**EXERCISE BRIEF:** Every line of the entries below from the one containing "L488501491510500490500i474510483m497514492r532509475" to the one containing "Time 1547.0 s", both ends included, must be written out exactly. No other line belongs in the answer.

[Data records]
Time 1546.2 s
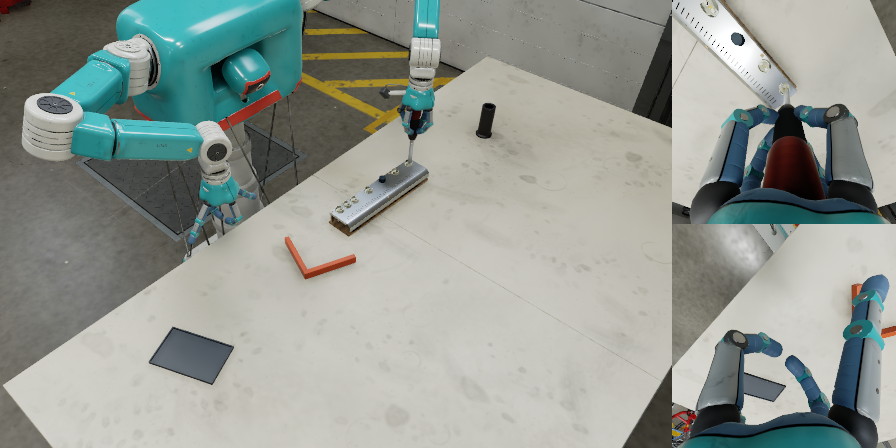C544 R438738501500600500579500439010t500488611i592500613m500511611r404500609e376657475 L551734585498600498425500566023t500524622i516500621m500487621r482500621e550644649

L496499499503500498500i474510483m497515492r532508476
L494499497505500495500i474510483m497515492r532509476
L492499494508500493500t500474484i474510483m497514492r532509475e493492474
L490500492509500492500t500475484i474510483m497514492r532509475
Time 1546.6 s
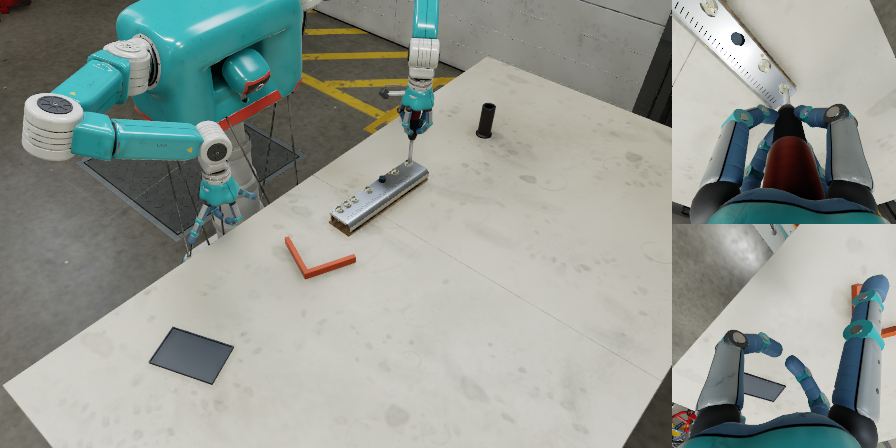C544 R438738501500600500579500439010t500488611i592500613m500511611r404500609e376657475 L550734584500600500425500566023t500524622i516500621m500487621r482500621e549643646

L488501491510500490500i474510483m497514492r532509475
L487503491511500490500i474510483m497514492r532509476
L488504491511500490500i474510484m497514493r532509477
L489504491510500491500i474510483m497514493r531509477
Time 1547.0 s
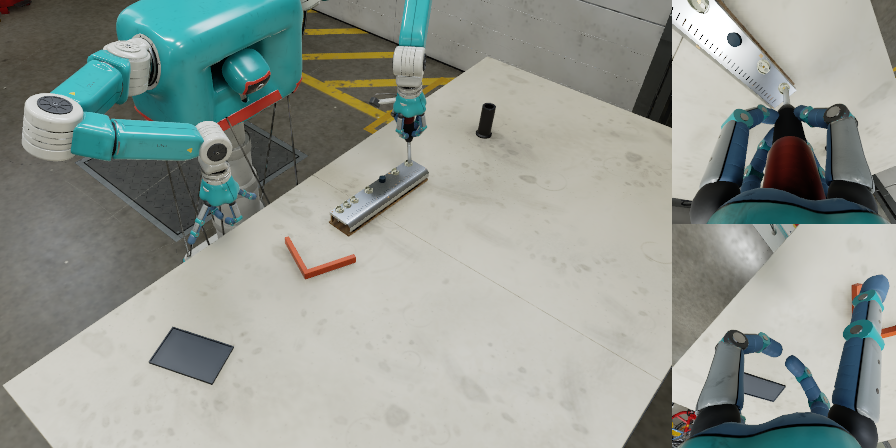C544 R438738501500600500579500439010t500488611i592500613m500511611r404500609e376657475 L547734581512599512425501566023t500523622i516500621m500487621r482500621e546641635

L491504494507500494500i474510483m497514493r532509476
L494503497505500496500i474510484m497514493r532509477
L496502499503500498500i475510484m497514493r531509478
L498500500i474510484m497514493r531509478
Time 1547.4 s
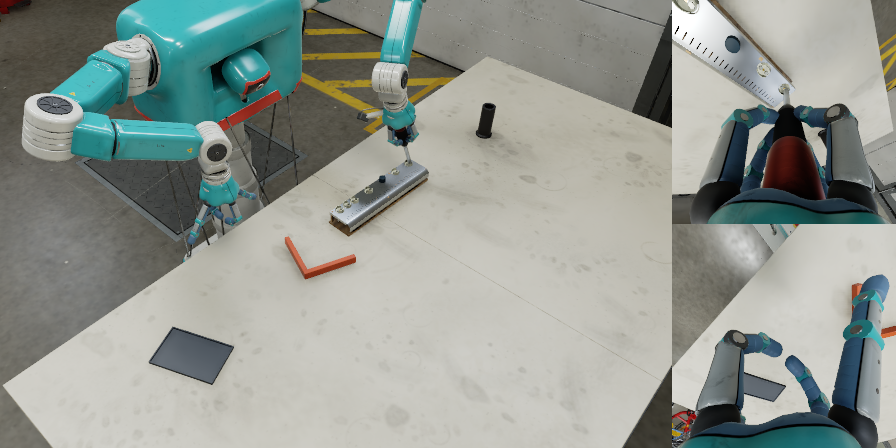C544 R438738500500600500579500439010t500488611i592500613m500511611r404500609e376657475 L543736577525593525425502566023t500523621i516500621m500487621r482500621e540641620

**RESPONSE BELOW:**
L488501491510500490500i474510483m497514492r532509475
L487503491511500490500i474510483m497514492r532509476
L488504491511500490500i474510484m497514493r532509477
L489504491510500491500i474510483m497514493r531509477
Time 1547.0 s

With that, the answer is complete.